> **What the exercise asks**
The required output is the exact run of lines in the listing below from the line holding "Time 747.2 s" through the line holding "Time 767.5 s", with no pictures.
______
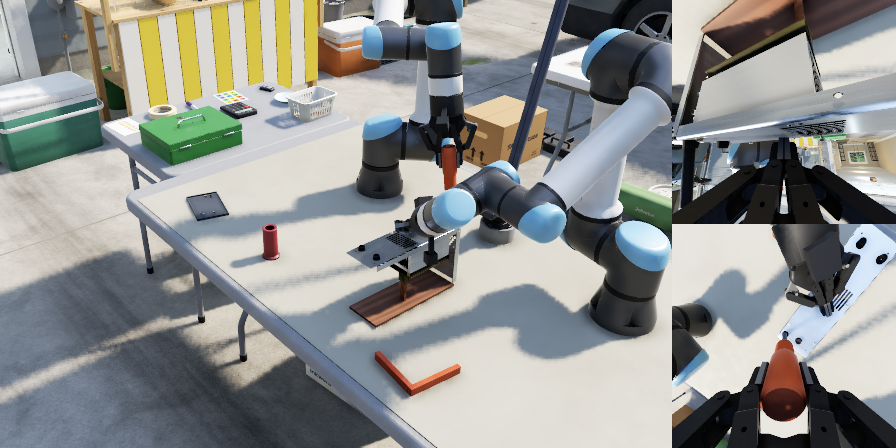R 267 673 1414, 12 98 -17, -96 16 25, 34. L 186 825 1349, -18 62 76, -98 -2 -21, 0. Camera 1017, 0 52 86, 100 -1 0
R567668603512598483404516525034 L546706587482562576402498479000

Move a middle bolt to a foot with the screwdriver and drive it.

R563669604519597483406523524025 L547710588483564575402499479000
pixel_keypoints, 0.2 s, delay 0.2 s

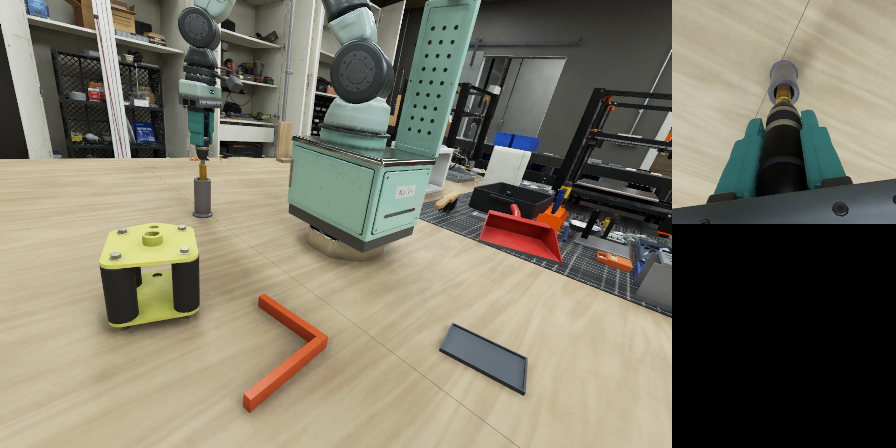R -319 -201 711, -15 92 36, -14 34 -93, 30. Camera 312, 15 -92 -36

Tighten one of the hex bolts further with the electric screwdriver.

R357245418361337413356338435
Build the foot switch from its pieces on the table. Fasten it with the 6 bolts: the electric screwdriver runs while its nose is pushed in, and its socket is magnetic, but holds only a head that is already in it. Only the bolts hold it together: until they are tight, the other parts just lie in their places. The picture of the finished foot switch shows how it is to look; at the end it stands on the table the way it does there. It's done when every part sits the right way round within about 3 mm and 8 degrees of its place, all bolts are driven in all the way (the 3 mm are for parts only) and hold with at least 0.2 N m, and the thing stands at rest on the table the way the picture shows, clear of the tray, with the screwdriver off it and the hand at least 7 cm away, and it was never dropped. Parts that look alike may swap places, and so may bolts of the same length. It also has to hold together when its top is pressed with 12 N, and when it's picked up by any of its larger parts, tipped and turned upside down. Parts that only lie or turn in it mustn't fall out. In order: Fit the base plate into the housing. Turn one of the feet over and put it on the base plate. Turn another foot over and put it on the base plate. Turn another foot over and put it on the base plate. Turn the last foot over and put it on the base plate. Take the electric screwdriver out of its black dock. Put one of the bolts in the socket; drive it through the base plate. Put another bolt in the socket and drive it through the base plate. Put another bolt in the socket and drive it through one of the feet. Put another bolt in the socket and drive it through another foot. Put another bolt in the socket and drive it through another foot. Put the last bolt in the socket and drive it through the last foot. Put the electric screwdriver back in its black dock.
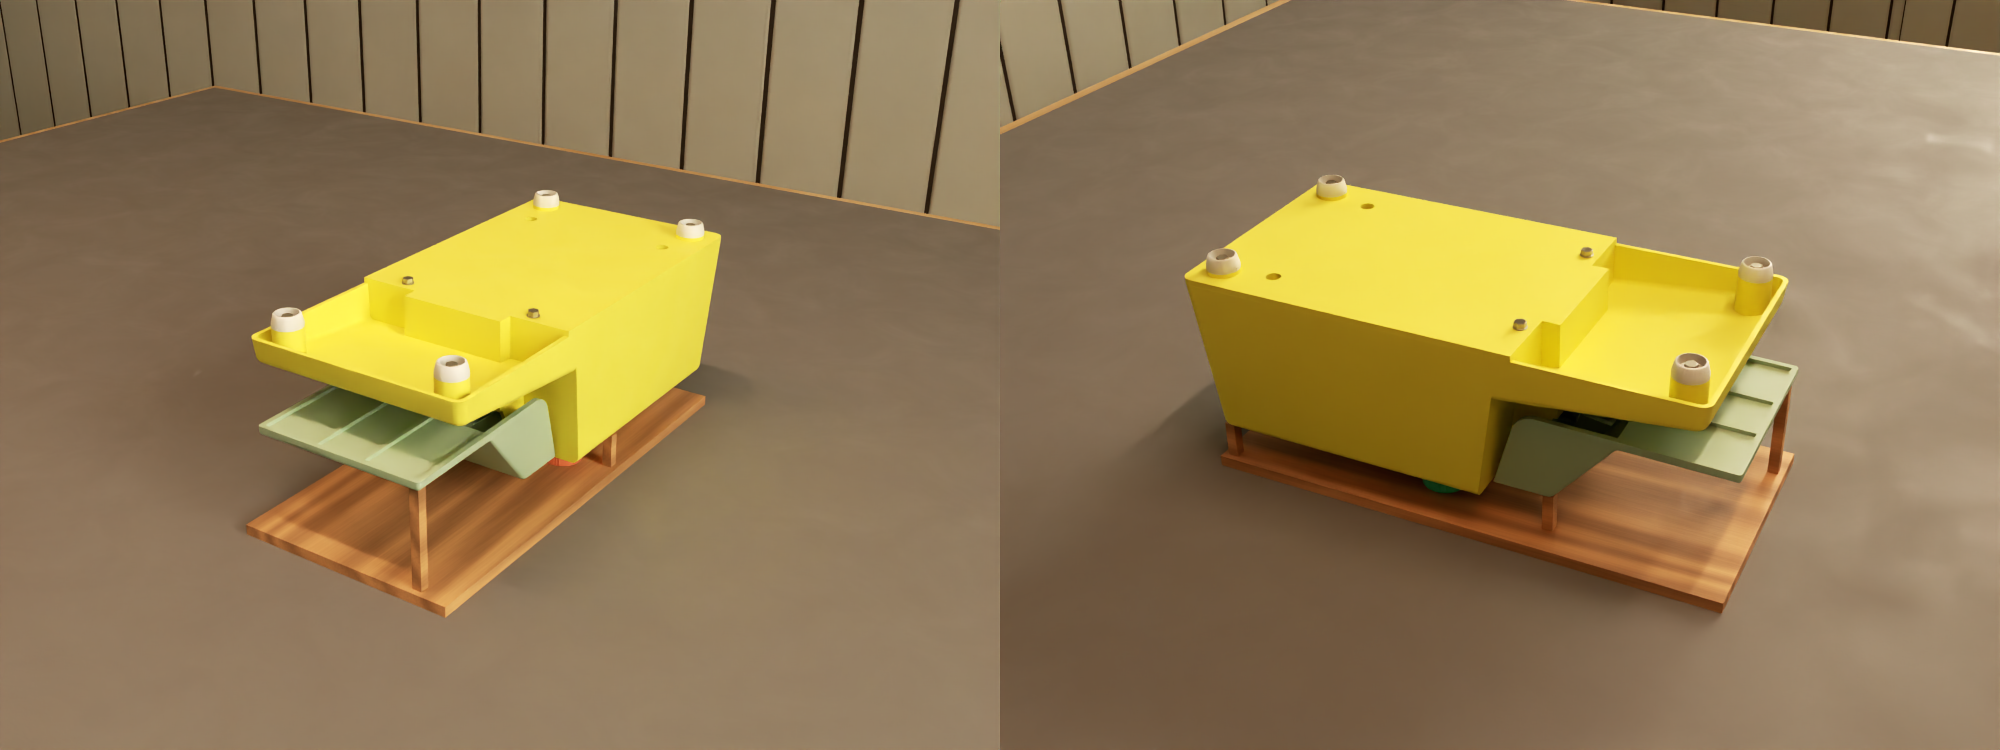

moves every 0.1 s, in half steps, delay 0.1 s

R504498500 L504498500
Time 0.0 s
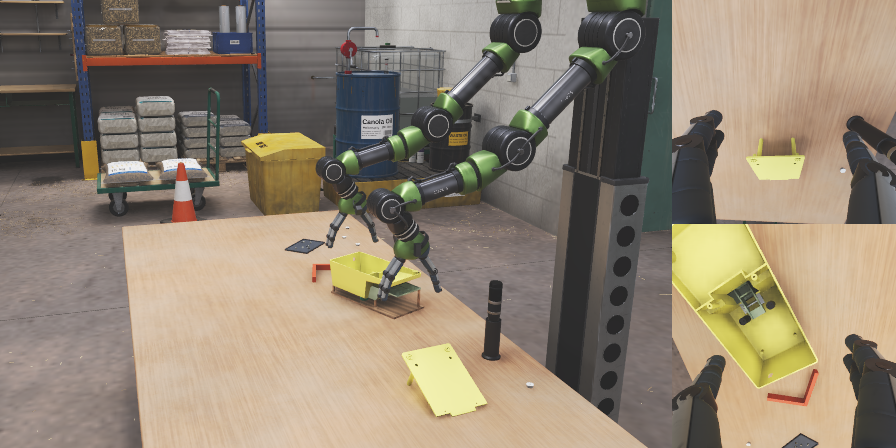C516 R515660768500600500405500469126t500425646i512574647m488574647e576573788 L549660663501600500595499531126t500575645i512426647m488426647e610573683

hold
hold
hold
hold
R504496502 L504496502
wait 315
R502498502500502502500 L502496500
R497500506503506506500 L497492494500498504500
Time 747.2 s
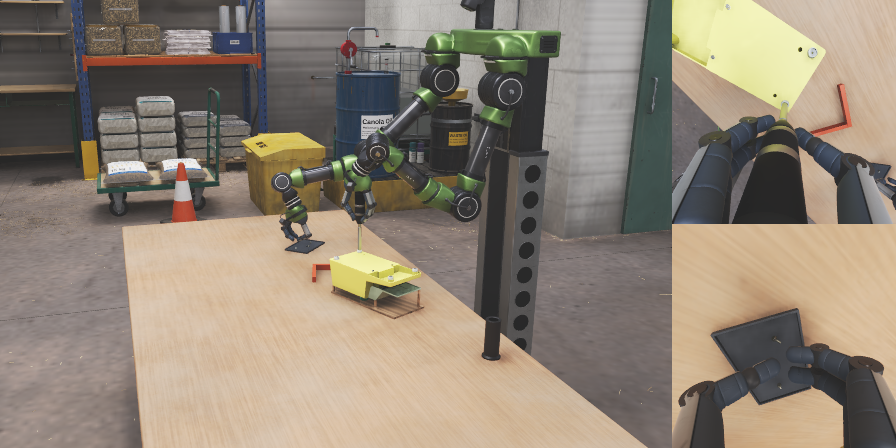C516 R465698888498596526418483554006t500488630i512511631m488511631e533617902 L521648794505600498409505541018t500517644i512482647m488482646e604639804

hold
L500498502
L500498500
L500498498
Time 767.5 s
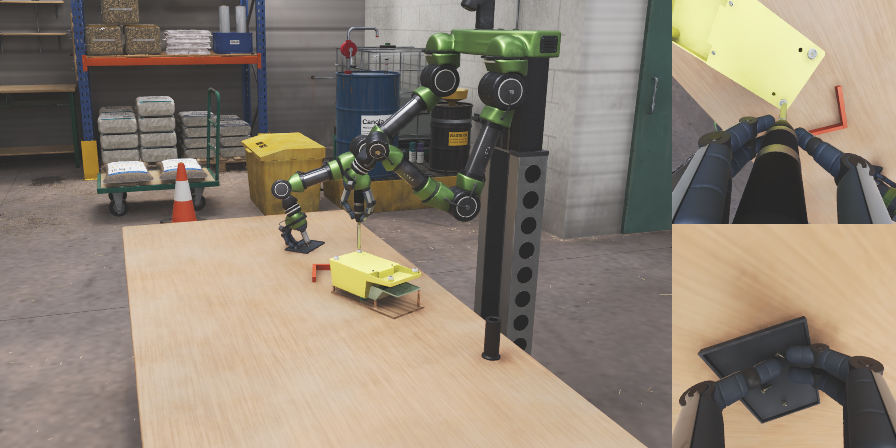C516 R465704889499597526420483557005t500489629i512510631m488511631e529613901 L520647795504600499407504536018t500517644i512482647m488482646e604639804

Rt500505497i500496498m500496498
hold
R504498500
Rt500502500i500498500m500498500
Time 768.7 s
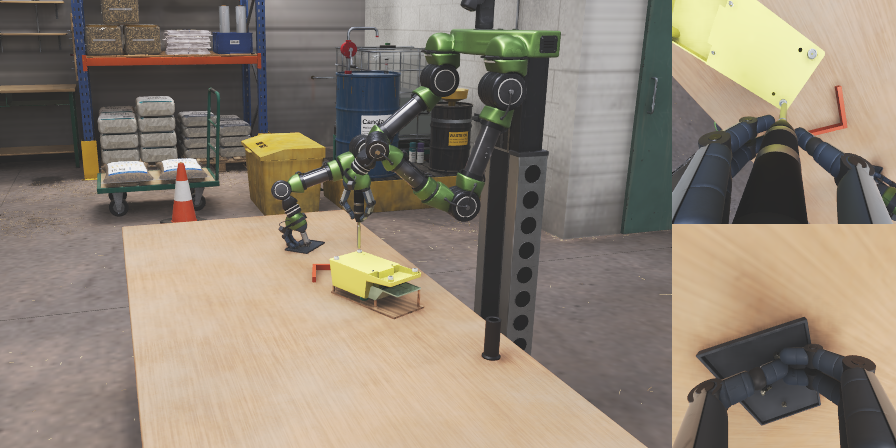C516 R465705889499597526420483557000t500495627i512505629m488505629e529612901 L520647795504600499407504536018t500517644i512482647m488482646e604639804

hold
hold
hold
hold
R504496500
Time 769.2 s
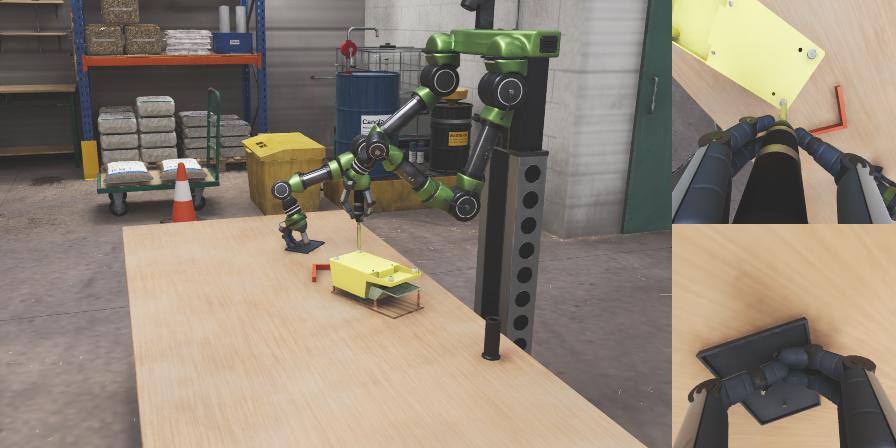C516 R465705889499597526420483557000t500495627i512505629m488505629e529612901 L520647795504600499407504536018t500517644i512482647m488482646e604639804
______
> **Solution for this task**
Time 747.2 s
C516 R465698888498596526418483554006t500488630i512511631m488511631e533617902 L521648794505600498409505541018t500517644i512482647m488482646e604639804

hold
L500498502
L500498500
L500498498
Time 767.5 s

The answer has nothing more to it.